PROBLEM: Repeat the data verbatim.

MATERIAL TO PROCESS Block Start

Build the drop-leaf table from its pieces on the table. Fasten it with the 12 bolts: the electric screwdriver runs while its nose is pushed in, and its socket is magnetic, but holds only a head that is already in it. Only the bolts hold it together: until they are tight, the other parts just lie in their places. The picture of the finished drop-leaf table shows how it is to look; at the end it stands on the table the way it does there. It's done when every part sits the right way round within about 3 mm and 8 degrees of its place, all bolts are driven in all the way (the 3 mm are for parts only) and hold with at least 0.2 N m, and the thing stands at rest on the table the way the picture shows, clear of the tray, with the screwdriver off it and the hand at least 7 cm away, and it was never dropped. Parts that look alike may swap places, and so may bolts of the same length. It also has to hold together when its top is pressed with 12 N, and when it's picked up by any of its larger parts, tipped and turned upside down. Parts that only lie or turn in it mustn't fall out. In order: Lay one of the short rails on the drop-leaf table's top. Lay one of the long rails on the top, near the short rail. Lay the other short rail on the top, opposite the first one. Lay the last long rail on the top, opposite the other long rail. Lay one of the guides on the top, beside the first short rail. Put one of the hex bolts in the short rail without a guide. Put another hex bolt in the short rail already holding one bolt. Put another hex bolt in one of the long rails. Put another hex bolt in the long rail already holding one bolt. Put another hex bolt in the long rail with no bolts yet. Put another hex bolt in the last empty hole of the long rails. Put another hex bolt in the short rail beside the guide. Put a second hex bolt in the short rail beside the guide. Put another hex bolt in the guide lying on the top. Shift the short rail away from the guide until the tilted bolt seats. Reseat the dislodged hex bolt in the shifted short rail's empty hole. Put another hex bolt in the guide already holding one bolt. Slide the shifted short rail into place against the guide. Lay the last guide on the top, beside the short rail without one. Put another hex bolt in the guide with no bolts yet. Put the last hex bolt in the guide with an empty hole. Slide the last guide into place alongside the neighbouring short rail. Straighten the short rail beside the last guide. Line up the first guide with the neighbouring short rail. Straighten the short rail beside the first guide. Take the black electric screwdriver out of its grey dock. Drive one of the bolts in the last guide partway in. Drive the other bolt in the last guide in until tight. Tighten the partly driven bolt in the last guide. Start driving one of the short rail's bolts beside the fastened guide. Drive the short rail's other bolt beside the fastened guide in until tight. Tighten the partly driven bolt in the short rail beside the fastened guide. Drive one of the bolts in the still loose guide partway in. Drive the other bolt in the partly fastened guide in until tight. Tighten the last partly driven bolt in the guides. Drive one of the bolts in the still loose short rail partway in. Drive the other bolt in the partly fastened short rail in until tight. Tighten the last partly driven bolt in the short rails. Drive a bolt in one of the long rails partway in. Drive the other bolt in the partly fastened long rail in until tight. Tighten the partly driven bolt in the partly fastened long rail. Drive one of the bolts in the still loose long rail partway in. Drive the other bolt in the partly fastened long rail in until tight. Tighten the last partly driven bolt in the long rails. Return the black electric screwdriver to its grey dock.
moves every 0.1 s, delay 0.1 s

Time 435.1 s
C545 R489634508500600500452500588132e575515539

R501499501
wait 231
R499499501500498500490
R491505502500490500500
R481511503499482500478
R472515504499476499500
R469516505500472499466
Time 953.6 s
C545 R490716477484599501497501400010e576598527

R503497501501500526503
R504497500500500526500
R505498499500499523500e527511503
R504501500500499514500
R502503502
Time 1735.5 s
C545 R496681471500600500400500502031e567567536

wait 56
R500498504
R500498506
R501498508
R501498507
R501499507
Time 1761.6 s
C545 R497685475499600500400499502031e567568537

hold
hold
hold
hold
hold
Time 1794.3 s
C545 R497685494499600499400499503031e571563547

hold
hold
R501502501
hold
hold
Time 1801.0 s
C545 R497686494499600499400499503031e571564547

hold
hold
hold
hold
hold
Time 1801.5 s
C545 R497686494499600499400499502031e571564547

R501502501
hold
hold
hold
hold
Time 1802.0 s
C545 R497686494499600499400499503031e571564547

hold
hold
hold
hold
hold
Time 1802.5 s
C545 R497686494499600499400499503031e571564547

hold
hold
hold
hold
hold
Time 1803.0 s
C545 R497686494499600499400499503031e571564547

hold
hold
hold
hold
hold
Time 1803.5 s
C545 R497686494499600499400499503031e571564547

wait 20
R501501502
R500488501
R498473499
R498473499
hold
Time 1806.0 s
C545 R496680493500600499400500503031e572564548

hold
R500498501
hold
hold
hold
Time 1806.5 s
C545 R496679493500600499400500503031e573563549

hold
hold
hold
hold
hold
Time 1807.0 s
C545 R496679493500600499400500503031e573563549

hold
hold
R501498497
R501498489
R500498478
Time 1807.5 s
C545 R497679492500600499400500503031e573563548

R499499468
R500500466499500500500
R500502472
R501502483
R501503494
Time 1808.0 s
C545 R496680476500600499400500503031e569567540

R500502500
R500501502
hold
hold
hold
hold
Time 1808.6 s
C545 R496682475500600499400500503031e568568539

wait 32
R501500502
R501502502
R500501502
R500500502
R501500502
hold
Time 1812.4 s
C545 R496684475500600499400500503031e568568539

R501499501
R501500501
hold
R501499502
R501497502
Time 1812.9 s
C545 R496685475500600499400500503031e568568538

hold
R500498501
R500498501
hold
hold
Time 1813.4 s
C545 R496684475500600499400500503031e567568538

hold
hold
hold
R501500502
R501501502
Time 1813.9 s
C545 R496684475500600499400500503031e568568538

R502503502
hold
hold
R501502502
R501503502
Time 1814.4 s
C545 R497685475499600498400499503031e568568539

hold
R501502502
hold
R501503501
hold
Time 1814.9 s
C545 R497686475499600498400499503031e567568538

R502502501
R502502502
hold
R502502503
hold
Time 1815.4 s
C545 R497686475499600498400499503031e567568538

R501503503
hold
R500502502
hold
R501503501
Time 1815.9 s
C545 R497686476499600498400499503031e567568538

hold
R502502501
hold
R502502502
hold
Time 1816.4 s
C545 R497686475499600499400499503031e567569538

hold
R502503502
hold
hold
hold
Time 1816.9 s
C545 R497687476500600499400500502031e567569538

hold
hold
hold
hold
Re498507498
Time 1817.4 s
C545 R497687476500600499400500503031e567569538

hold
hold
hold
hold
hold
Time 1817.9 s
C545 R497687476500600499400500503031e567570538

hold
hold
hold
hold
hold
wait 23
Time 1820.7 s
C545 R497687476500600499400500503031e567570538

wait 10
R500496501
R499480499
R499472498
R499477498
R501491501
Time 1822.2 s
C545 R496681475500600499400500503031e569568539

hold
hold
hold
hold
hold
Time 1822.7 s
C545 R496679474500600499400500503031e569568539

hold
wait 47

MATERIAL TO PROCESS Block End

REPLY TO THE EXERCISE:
Build the drop-leaf table from its pieces on the table. Fasten it with the 12 bolts: the electric screwdriver runs while its nose is pushed in, and its socket is magnetic, but holds only a head that is already in it. Only the bolts hold it together: until they are tight, the other parts just lie in their places. The picture of the finished drop-leaf table shows how it is to look; at the end it stands on the table the way it does there. It's done when every part sits the right way round within about 3 mm and 8 degrees of its place, all bolts are driven in all the way (the 3 mm are for parts only) and hold with at least 0.2 N m, and the thing stands at rest on the table the way the picture shows, clear of the tray, with the screwdriver off it and the hand at least 7 cm away, and it was never dropped. Parts that look alike may swap places, and so may bolts of the same length. It also has to hold together when its top is pressed with 12 N, and when it's picked up by any of its larger parts, tipped and turned upside down. Parts that only lie or turn in it mustn't fall out. In order: Lay one of the short rails on the drop-leaf table's top. Lay one of the long rails on the top, near the short rail. Lay the other short rail on the top, opposite the first one. Lay the last long rail on the top, opposite the other long rail. Lay one of the guides on the top, beside the first short rail. Put one of the hex bolts in the short rail without a guide. Put another hex bolt in the short rail already holding one bolt. Put another hex bolt in one of the long rails. Put another hex bolt in the long rail already holding one bolt. Put another hex bolt in the long rail with no bolts yet. Put another hex bolt in the last empty hole of the long rails. Put another hex bolt in the short rail beside the guide. Put a second hex bolt in the short rail beside the guide. Put another hex bolt in the guide lying on the top. Shift the short rail away from the guide until the tilted bolt seats. Reseat the dislodged hex bolt in the shifted short rail's empty hole. Put another hex bolt in the guide already holding one bolt. Slide the shifted short rail into place against the guide. Lay the last guide on the top, beside the short rail without one. Put another hex bolt in the guide with no bolts yet. Put the last hex bolt in the guide with an empty hole. Slide the last guide into place alongside the neighbouring short rail. Straighten the short rail beside the last guide. Line up the first guide with the neighbouring short rail. Straighten the short rail beside the first guide. Take the black electric screwdriver out of its grey dock. Drive one of the bolts in the last guide partway in. Drive the other bolt in the last guide in until tight. Tighten the partly driven bolt in the last guide. Start driving one of the short rail's bolts beside the fastened guide. Drive the short rail's other bolt beside the fastened guide in until tight. Tighten the partly driven bolt in the short rail beside the fastened guide. Drive one of the bolts in the still loose guide partway in. Drive the other bolt in the partly fastened guide in until tight. Tighten the last partly driven bolt in the guides. Drive one of the bolts in the still loose short rail partway in. Drive the other bolt in the partly fastened short rail in until tight. Tighten the last partly driven bolt in the short rails. Drive a bolt in one of the long rails partway in. Drive the other bolt in the partly fastened long rail in until tight. Tighten the partly driven bolt in the partly fastened long rail. Drive one of the bolts in the still loose long rail partway in. Drive the other bolt in the partly fastened long rail in until tight. Tighten the last partly driven bolt in the long rails. Return the black electric screwdriver to its grey dock.
moves every 0.1 s, delay 0.1 s

Time 435.1 s
C545 R489634508500600500452500588132e575515539

R501499501
wait 231
R499499501500498500490
R491505502500490500500
R481511503499482500478
R472515504499476499500
R469516505500472499466
Time 953.6 s
C545 R490716477484599501497501400010e576598527

R503497501501500526503
R504497500500500526500
R505498499500499523500e527511503
R504501500500499514500
R502503502
Time 1735.5 s
C545 R496681471500600500400500502031e567567536

wait 56
R500498504
R500498506
R501498508
R501498507
R501499507
Time 1761.6 s
C545 R497685475499600500400499502031e567568537

hold
hold
hold
hold
hold
Time 1794.3 s
C545 R497685494499600499400499503031e571563547

hold
hold
R501502501
hold
hold
Time 1801.0 s
C545 R497686494499600499400499503031e571564547

hold
hold
hold
hold
hold
Time 1801.5 s
C545 R497686494499600499400499502031e571564547

R501502501
hold
hold
hold
hold
Time 1802.0 s
C545 R497686494499600499400499503031e571564547

hold
hold
hold
hold
hold
Time 1802.5 s
C545 R497686494499600499400499503031e571564547

hold
hold
hold
hold
hold
Time 1803.0 s
C545 R497686494499600499400499503031e571564547

hold
hold
hold
hold
hold
Time 1803.5 s
C545 R497686494499600499400499503031e571564547

wait 20
R501501502
R500488501
R498473499
R498473499
hold
Time 1806.0 s
C545 R496680493500600499400500503031e572564548

hold
R500498501
hold
hold
hold
Time 1806.5 s
C545 R496679493500600499400500503031e573563549

hold
hold
hold
hold
hold
Time 1807.0 s
C545 R496679493500600499400500503031e573563549

hold
hold
R501498497
R501498489
R500498478
Time 1807.5 s
C545 R497679492500600499400500503031e573563548

R499499468
R500500466499500500500
R500502472
R501502483
R501503494
Time 1808.0 s
C545 R496680476500600499400500503031e569567540

R500502500
R500501502
hold
hold
hold
hold
Time 1808.6 s
C545 R496682475500600499400500503031e568568539

wait 32
R501500502
R501502502
R500501502
R500500502
R501500502
hold
Time 1812.4 s
C545 R496684475500600499400500503031e568568539

R501499501
R501500501
hold
R501499502
R501497502
Time 1812.9 s
C545 R496685475500600499400500503031e568568538

hold
R500498501
R500498501
hold
hold
Time 1813.4 s
C545 R496684475500600499400500503031e567568538

hold
hold
hold
R501500502
R501501502
Time 1813.9 s
C545 R496684475500600499400500503031e568568538

R502503502
hold
hold
R501502502
R501503502
Time 1814.4 s
C545 R497685475499600498400499503031e568568539

hold
R501502502
hold
R501503501
hold
Time 1814.9 s
C545 R497686475499600498400499503031e567568538

R502502501
R502502502
hold
R502502503
hold
Time 1815.4 s
C545 R497686475499600498400499503031e567568538

R501503503
hold
R500502502
hold
R501503501
Time 1815.9 s
C545 R497686476499600498400499503031e567568538

hold
R502502501
hold
R502502502
hold
Time 1816.4 s
C545 R497686475499600499400499503031e567569538

hold
R502503502
hold
hold
hold
Time 1816.9 s
C545 R497687476500600499400500502031e567569538

hold
hold
hold
hold
Re498507498
Time 1817.4 s
C545 R497687476500600499400500503031e567569538

hold
hold
hold
hold
hold
Time 1817.9 s
C545 R497687476500600499400500503031e567570538

hold
hold
hold
hold
hold
wait 23
Time 1820.7 s
C545 R497687476500600499400500503031e567570538

wait 10
R500496501
R499480499
R499472498
R499477498
R501491501
Time 1822.2 s
C545 R496681475500600499400500503031e569568539

hold
hold
hold
hold
hold
Time 1822.7 s
C545 R496679474500600499400500503031e569568539

hold
wait 47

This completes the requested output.